About Me

This page covers my current focus, recent projects, and the path that brought me into machine learning.

Search · Retrieval · RecSys · Multimodal Search · GenAI

Igor Yakushev

Senior ML Engineer | Search, Retrieval, RecSys

I build search, recommender, and NLP/GenAI systems on live traffic. I own architecture, experimentation, evals, and rollout across product, data, and infra.

01 10M+ queries per day
search and recommendations
02 End-to-end ownership
architecture, experiments, releases
03 NLP and evals
quality and regressions
  • Boundaries and contracts

    I start with system boundaries: data, serving, fallback paths, and failure points.

  • Evals before release

    Changes go through eval suites, regressions, online metrics, canaries, and rollback.

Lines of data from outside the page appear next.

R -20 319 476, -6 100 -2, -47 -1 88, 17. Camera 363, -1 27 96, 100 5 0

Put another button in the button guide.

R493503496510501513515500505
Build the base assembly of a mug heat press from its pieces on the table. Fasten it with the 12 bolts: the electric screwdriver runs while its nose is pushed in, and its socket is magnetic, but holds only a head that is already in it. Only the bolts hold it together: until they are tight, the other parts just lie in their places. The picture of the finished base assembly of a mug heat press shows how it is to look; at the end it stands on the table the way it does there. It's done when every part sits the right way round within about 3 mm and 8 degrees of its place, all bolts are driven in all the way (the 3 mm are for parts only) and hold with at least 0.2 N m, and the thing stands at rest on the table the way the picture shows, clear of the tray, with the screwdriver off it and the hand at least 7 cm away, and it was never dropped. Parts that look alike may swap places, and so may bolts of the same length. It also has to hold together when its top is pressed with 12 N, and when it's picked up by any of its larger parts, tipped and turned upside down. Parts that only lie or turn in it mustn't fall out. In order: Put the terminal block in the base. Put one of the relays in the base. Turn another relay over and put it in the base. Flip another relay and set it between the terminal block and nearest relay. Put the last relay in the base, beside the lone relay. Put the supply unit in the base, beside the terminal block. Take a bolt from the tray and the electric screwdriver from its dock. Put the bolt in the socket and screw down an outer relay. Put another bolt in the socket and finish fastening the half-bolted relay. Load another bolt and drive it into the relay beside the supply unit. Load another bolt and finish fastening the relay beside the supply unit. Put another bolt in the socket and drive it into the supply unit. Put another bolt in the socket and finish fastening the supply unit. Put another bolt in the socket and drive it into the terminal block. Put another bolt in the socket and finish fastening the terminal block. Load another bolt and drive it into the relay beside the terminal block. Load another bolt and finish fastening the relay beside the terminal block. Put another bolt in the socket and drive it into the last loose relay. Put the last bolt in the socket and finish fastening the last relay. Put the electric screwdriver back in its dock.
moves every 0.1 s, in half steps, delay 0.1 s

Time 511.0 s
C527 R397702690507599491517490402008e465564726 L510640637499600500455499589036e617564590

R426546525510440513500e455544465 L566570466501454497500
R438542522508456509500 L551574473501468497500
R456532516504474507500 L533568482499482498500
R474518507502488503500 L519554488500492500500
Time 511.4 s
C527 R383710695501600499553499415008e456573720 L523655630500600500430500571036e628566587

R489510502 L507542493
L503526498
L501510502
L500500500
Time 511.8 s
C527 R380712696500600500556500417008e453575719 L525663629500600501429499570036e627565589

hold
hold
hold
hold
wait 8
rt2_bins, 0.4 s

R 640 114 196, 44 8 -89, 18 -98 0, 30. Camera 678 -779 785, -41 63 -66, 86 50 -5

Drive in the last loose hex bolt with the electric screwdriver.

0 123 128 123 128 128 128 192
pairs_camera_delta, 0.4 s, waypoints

  • Decisions through constraints

    I set priorities through latency, cost, SLO, throughput, and product metrics.

View all
  • Ranking and recsys

    Ranking quality under latency, cost, and cold-start constraints.

  • Experiments

    A/B tests, online metrics, and decisions backed by numbers.

  • Reliability

    SLOs, monitoring, tracing, and incident response.

  • Latency and cost

    Latency budgets, throughput, and inference cost control.

  • NLP and GenAI

    Classification, generation, RAG, and agent flows with evals.

  • Product and economics

    Technical decisions tied to revenue, unit economics, and operating metrics.

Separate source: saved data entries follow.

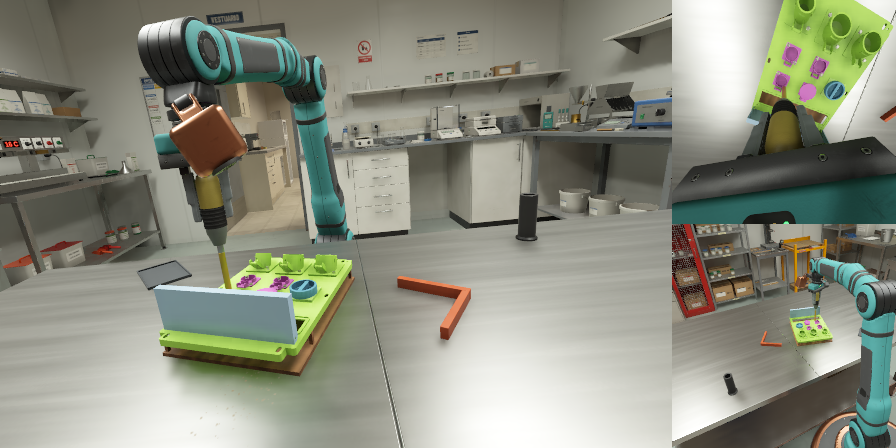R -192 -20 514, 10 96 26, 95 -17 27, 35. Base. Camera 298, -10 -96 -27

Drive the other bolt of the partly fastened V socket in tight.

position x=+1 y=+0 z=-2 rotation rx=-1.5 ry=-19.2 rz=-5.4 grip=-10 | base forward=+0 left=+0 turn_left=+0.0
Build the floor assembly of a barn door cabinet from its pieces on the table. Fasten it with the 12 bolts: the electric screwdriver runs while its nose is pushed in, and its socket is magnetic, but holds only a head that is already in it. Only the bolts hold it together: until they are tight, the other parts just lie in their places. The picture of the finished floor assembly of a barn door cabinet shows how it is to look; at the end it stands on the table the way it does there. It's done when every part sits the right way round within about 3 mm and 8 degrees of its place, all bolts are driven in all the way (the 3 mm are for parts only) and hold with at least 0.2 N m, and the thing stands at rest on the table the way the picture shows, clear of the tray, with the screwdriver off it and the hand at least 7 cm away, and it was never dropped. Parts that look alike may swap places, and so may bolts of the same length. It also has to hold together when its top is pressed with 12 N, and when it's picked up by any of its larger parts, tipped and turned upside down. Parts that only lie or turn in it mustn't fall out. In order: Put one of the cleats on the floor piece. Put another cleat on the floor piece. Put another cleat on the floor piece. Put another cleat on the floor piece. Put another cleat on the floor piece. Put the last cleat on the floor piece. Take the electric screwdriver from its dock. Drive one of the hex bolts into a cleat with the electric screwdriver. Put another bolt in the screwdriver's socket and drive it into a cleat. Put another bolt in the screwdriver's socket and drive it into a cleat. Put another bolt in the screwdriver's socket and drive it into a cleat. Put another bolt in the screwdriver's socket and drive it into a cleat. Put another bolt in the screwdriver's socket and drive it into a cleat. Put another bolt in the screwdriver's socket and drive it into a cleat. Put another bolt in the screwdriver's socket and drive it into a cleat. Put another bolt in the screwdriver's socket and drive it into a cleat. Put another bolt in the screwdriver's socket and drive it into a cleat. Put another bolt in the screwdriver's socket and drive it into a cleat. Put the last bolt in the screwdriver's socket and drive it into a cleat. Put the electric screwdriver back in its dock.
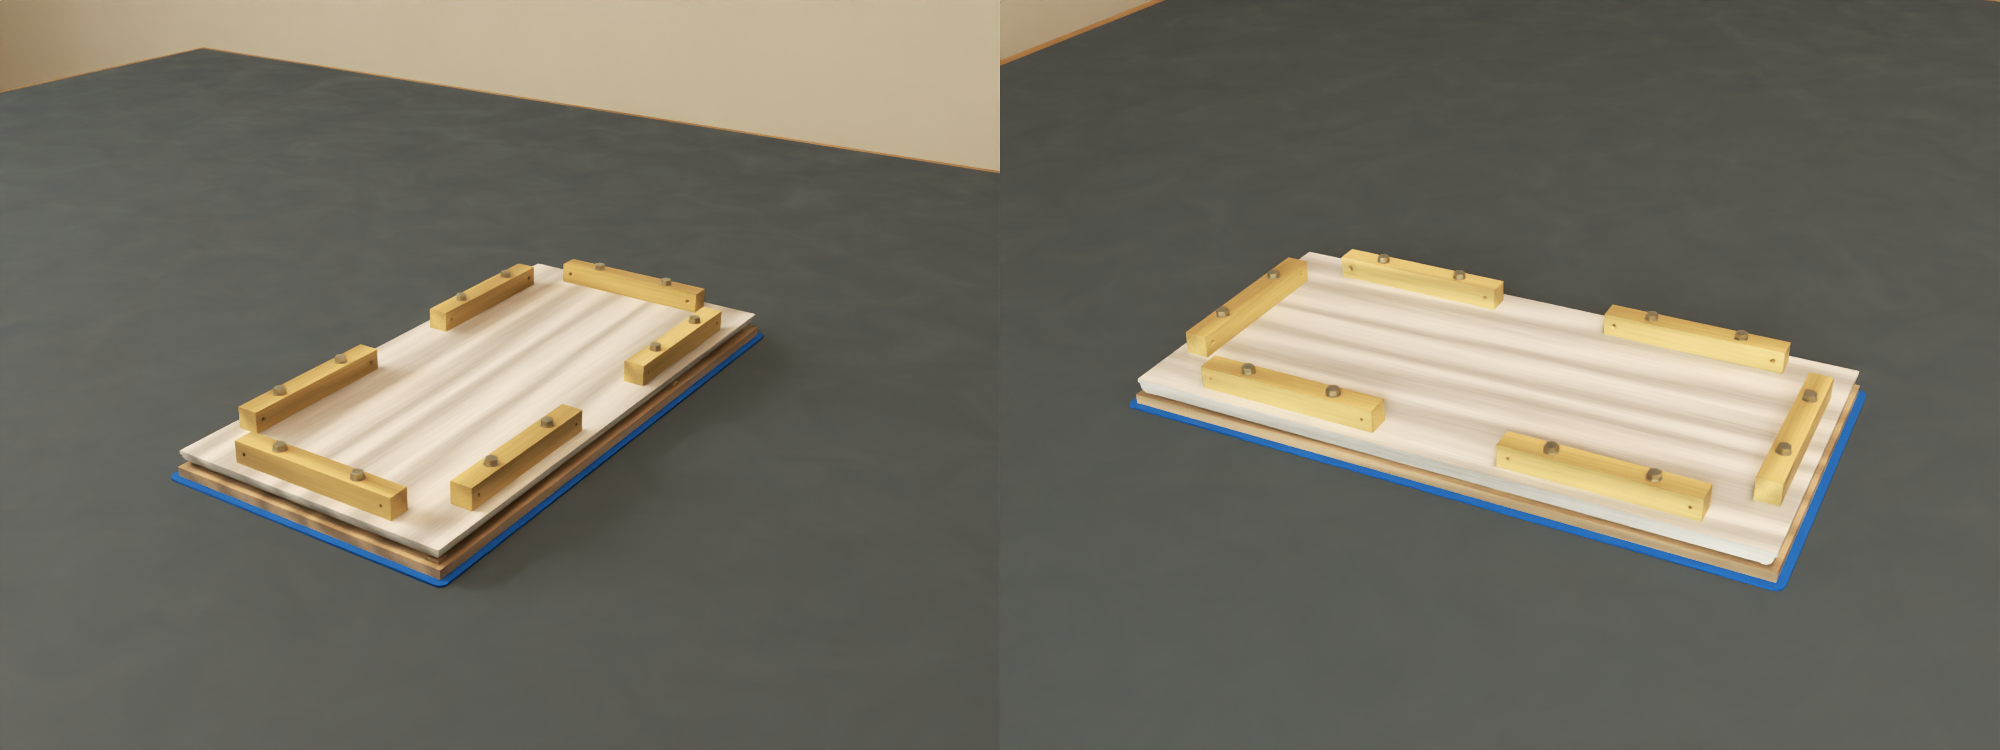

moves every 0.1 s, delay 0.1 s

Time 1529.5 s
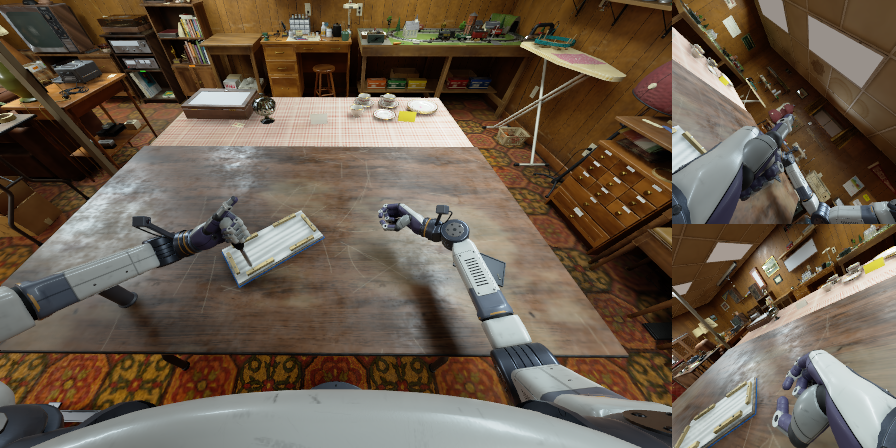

From business to machine learning

The key transitions that shaped how I approach architecture, releases, and operating ML systems.

2010–2013

Thinking

I never had a dream of becoming a programmer. What drew me in was systems, and the reasons they worked the way they did.

I finished an engineering degree in 2012. It did not hand me some grand revelation, but it taught me the habit that still matters most: break complex things down and look for patterns.

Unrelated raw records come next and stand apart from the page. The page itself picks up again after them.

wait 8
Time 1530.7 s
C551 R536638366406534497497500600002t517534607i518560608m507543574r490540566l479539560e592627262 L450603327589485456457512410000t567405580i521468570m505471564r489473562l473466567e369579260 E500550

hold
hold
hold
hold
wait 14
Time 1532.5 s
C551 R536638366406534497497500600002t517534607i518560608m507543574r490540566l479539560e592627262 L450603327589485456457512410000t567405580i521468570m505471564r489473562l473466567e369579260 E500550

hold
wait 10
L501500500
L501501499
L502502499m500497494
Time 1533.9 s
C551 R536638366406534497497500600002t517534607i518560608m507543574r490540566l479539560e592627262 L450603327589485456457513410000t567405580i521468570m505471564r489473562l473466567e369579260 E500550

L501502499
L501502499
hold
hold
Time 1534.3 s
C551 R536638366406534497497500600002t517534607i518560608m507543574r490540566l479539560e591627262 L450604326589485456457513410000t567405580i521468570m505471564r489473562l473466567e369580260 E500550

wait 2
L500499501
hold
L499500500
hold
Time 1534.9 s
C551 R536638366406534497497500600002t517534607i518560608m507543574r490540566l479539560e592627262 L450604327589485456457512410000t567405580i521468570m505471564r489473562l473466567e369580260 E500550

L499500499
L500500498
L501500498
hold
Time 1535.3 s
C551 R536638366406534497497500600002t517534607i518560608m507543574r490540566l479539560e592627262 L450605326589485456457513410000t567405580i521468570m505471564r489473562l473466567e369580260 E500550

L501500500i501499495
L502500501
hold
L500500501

At twenty, I found myself inside a large state bureaucracy and saw how much decisions depend on process, approvals, and paperwork. That is where my bias toward structure really took hold.

  • Efficiency comes from structure, not effort
2013–2016

Built a business

I started a digital marketing agency and fairly quickly hit the point where growth began to eat efficiency.

At first, everything ran through chats and manual coordination: endless revision loops, deadlines in Excel, and task ownership determined by whoever happened to remember.

When the team grew from 5 to 30+, I realized half our time was going into firefighting and forwarding work between people.

So I redesigned the operation. I broke the work into clear stages, introduced a CRM, killed manual reporting, and replaced it with scripts. To test ideas faster, I wired up APIs myself and built small internal tools for the team.

Once the system became explicit, profitability went up 22% and overdue work nearly disappeared. That was the moment I learned a lesson that never left me: structure scales better than heroics.

  • Managed complexity through structure, not people
  • Coded to remove dependency on hands
2016–2019

From business to code

The market was moving toward recommender systems, Big Data, and automation. I could see where it was going, and I tried to reposition the agency toward software work: startup projects, product sites, and outstaff development.

I was writing more and more code myself. What drew me to software was its clarity. There is an input, there is code, and there is an outcome.

Eventually it became obvious that the agency model was the wrong vehicle for that transition. I started building small IT products of my own: parsers, Python bots, and services that tied together SQL, business logic, and automation.

Those were not polished launches. They were engineering experiments. I wanted to understand where systems break, how to simplify them, and how to make them work reliably rather than just once.

  • Moved to systems where results depend on logic, not taste
  • Formed an approach: works means doesn't break, even without me
2019–2021

Entering ML

In 2019, I built my first ML model out of forum datasets and whatever tools I could get my hands on. It was a Keras network that generated music. It was rough, but that was not the point. The point was that the model did something on its own.

The learning materials were there, but fragmented: Jupyter notebooks, Colab demos, TensorFlow blog posts. I started trying to build infrastructure around the model and quickly realized that the real problem was not the model alone. It was the system around it.

That is what pulled me toward the engineering side of ML: data pipelines, training flows, deployment, observability, and the path from experiment to production.

I ran small services on Heroku to learn by doing. It helped, but only up to a point. I wanted to understand how high-traffic systems hold up when failure has an actual cost. That is what pushed me toward Big Tech. There were no technical openings at the time, but my marketing background got me into Google, where I worked on analytics and digital products.

Inside Google, I went through ML programs that moved from theory to production tooling. That is where I first worked with BigQuery, Airflow, and TFX and started to understand what real ML systems require: stability, logging, release discipline, and clear operating boundaries.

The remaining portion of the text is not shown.